Darum gehts
- Mark Carney beeindruckte am WEF in Davos mit geopolitischer Rede
- Donald Trump kritisierte Carney und Kanada scharf nach dessen Aussagen
- Carney forderte mittlere Mächte zu wirtschaftlicher Unabhängigkeit auf
«Historisch», «brillant», «grossartig»: Der kanadische Premierminister Mark Carney (60) überzeugte am WEF in Davos mit einer pointierten und illusionslosen Rede, in der er die Machtverhältnisse in der heutigen Geopolitik aufzeigte und von den mittelgrossen Mächten verlangte, für ihre eigene, wirtschaftliche Unabhängigkeit zu sorgen.
Der Kanadier erntete viel Lob – doch US-Präsident Donald Trump (79) war über die Worte des Regierungschefs gar nicht glücklich. Er trat einen Tag nach Carney in Davos auf und äusserte seinen Unmut über das Gesagte.
«Kanada existiert nur wegen der USA», behauptete Trump und warf dem Nachbarland Undankbarkeit vor. Seit diesem Zeitpunkt schiesst Trump täglich gegen Carney und Kanada. Die Beziehung scheint immer brüchiger zu werden. Die Geschehnisse in drei Episoden.
Ausladung aus Friedensrat
Nach der Carney-Rede in Davos hat Trump auf Truth Social erklärt, dass er Kanada wieder aus dem von ihm gegründeten «Friedensrat» ausladen möchte. Zuvor hatten mehrere Staatschefs in Davos ein entsprechendes Gründungsdokument unterzeichnet. Welche konkrete politische Bedeutung dieses Gremium haben wird, ist bislang unklar.
Die genauen Gründe für die Ausladung nannte Trump nicht. Carney erklärte in seiner Rede, dass das US-geführte globale Regierungssystem einen Bruch erlebe, der durch die Konkurrenz der Grossmächte und eine schwindende regelbasierte Ordnung gekennzeichnet sei. Carney nannte Trump nicht namentlich. Beobachter gehen jedoch davon aus, dass sich Trump von Carneys Ansprache angegriffen gefühlt hat.
Ärger über Handelsbeziehungen mit China
In den vergangenen Tagen folgte eine Reihe von Äusserungen, in denen Trump Carney für die neuen Handelsgespräche mit China kritisiert. Er drohte Kanada mit 100-prozentigen Strafzöllen auf alle Waren, falls das Land ein Handelsabkommen mit China abschliessen sollte. Hintergrund: Passend zu Carneys Rede unternehmen Ottawa und Peking einen Versuch, ihre Beziehungen zu verbessern und die Handelsbeziehungen zu vertiefen.
Kanada hatte 2024 wie die USA 100 Prozent Zoll auf chinesische E-Autos sowie 25 Prozent auf Stahl und Aluminium eingeführt. China reagierte mit 100-Prozent-Zöllen auf kanadisches Rapsöl und -schrot sowie 25 Prozent auf Schweinefleisch und Meeresfrüchte.

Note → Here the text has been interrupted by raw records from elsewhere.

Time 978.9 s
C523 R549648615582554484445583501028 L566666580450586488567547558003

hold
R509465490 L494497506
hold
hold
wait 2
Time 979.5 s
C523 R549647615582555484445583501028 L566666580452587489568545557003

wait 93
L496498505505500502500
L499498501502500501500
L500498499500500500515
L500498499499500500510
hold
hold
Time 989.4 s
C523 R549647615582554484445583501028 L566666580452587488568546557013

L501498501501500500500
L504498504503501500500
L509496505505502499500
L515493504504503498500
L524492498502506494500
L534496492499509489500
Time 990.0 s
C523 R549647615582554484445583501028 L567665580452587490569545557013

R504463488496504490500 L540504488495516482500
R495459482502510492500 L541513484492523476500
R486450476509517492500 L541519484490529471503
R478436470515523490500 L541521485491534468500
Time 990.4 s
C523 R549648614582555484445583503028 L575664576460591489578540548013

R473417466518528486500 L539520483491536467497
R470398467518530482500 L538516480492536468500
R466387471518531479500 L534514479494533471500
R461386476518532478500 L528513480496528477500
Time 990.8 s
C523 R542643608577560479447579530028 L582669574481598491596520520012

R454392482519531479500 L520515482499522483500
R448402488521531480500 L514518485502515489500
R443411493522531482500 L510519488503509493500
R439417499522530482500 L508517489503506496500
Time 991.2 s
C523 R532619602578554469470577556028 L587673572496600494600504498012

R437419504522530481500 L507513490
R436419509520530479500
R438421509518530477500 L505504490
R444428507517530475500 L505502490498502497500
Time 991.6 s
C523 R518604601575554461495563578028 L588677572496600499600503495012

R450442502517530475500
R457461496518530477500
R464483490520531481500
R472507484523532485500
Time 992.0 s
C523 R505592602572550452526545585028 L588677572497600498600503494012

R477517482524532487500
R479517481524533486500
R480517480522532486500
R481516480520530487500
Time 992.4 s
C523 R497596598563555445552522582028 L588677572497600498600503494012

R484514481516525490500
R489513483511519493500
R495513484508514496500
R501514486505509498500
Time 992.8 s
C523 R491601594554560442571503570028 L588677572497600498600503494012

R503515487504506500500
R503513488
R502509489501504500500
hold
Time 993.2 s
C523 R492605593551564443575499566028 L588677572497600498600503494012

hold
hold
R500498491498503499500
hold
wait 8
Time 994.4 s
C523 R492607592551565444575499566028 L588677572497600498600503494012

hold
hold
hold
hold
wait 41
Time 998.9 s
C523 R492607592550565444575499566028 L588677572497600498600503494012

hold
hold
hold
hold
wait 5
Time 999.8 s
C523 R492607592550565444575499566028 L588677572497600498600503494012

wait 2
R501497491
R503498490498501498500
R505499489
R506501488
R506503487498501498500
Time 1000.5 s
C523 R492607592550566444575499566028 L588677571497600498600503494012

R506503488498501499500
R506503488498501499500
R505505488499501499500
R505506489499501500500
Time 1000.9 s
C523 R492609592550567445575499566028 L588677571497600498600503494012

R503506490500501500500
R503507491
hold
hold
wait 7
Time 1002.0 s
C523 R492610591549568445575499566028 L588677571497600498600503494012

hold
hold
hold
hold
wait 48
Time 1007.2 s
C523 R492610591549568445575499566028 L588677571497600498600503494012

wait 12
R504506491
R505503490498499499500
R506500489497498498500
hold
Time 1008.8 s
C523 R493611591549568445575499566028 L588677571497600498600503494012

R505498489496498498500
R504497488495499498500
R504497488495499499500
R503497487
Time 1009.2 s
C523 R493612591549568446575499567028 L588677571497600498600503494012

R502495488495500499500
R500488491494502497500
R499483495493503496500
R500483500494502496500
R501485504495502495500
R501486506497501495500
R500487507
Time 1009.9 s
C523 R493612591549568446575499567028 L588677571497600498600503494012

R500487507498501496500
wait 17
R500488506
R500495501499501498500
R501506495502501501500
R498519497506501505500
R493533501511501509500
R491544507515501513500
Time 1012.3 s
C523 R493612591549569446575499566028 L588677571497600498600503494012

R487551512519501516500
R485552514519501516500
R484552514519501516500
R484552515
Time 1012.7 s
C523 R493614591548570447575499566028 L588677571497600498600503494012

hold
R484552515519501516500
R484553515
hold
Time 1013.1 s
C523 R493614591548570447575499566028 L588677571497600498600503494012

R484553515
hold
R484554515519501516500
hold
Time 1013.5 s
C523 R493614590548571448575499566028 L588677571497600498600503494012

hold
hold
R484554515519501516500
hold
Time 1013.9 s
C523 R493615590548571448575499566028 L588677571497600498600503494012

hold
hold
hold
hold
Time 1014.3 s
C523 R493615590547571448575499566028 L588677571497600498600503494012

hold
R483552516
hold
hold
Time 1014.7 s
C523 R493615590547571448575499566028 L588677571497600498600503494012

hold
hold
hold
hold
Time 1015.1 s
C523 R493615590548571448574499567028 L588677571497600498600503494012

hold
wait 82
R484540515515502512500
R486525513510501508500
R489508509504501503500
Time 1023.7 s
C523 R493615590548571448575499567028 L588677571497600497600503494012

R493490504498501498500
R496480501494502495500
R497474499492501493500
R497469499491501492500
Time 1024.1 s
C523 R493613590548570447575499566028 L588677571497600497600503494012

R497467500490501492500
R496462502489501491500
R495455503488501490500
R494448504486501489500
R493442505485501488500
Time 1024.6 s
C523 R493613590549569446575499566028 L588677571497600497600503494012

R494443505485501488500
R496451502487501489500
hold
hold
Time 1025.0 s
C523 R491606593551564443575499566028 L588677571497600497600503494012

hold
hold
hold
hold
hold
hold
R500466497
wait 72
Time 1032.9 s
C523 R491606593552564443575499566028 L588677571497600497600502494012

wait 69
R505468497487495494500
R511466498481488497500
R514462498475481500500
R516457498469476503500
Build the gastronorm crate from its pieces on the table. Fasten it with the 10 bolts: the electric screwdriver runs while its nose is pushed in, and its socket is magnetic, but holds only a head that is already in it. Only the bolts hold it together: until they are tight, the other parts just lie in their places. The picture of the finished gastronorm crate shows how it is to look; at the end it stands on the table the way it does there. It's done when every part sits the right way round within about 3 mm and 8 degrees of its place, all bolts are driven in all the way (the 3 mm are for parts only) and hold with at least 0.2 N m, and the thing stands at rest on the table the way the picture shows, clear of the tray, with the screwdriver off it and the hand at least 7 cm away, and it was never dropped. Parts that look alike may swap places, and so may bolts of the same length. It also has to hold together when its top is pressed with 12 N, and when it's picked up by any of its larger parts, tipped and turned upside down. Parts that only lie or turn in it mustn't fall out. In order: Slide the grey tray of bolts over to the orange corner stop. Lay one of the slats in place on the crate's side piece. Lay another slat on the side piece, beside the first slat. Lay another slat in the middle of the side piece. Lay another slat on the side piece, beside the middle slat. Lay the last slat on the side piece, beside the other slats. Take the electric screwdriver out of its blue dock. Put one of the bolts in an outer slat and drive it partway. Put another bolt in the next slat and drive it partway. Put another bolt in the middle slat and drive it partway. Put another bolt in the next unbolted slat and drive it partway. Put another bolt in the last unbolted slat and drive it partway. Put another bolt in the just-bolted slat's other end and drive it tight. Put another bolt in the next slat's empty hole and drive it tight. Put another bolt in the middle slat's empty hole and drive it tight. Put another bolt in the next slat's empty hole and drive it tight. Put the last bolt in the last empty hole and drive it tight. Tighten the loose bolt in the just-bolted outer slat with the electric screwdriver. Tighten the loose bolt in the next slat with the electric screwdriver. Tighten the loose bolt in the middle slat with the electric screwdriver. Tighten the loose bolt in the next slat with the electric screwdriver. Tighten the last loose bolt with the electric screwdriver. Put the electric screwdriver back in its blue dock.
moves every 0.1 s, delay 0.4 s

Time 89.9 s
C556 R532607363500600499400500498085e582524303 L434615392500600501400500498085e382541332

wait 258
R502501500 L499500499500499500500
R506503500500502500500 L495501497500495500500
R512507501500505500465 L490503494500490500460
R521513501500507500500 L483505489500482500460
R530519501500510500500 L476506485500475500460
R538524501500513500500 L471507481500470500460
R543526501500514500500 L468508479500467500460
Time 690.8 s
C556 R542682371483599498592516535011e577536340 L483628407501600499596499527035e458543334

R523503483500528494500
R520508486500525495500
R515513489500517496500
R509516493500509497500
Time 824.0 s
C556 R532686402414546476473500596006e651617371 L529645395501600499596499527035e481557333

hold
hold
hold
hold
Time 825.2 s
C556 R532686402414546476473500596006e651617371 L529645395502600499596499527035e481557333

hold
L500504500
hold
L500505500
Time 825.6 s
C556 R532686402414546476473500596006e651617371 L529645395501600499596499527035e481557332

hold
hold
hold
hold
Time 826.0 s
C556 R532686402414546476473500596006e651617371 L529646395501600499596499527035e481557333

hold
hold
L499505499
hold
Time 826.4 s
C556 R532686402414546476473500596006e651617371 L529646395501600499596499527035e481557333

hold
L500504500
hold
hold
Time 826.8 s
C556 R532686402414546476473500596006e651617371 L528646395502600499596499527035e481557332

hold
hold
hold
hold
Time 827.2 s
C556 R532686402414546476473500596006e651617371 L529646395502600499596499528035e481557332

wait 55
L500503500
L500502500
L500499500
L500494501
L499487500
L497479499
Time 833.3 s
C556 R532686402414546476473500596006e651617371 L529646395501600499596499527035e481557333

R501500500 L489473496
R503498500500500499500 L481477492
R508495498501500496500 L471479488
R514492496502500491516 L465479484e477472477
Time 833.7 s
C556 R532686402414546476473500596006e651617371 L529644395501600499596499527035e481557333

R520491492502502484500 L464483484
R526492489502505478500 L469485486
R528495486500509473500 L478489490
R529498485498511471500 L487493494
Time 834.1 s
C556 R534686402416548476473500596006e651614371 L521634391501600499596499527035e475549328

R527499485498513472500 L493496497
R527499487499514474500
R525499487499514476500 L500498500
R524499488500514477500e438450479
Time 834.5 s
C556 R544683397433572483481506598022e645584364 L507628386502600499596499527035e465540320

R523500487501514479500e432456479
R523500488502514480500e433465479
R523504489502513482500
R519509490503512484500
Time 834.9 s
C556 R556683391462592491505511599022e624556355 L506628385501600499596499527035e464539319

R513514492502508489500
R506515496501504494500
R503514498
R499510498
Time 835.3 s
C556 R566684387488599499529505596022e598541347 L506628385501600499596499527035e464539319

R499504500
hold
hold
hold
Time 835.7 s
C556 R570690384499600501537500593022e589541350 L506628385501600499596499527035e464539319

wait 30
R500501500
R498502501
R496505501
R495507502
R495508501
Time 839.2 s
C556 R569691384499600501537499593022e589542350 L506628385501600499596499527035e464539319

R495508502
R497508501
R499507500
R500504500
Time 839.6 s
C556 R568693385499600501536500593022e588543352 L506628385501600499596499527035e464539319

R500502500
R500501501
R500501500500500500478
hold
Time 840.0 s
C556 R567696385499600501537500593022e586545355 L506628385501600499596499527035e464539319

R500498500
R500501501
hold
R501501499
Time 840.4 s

Bei einem China-Besuch brach Premier Mark Carney nun mit dieser Linie. Kanada und China senkten die gegenseitigen Zölle.
Trump befürchtet, dass Kanada von China als Umschlagplatz genutzt werden könnte, um US-Zölle zu umgehen. Auf Truth Social warnte er, China würde Kanada wirtschaftlich und gesellschaftlich zerstören. «Das Letzte, was die Welt braucht, ist, dass China Kanada übernimmt. Das wird nicht passieren, und es wird nicht einmal annähernd passieren!», schrieb Trump.
Reaktion aus Kanada
«Kanada und die Vereinigten Staaten haben eine bemerkenswerte Partnerschaft in den Bereichen Wirtschaft, Sicherheit und kultureller Austausch aufgebaut», sagte Carney am Donnerstagabend. «Aber Kanada lebt nicht wegen der Vereinigten Staaten. Kanada floriert, weil wir Kanadier sind.»
Am Sonntag legte Trump nochmals nach. Auf Truth Social schrieb er: «China übernimmt erfolgreich und vollständig das einst so grossartige Land Kanada. Es ist traurig, das mitanzusehen. Ich hoffe nur, dass sie das Eishockey in Ruhe lassen.»
Carney erklärte unterdessen, dass sein Land aktuell kein Interesse an einem Freihandelsabkommen mit China habe. Man wolle jedoch mit mehreren wirtschaftlichen Partnern zusammenarbeiten, sodass das Land eigenständiger werden kann.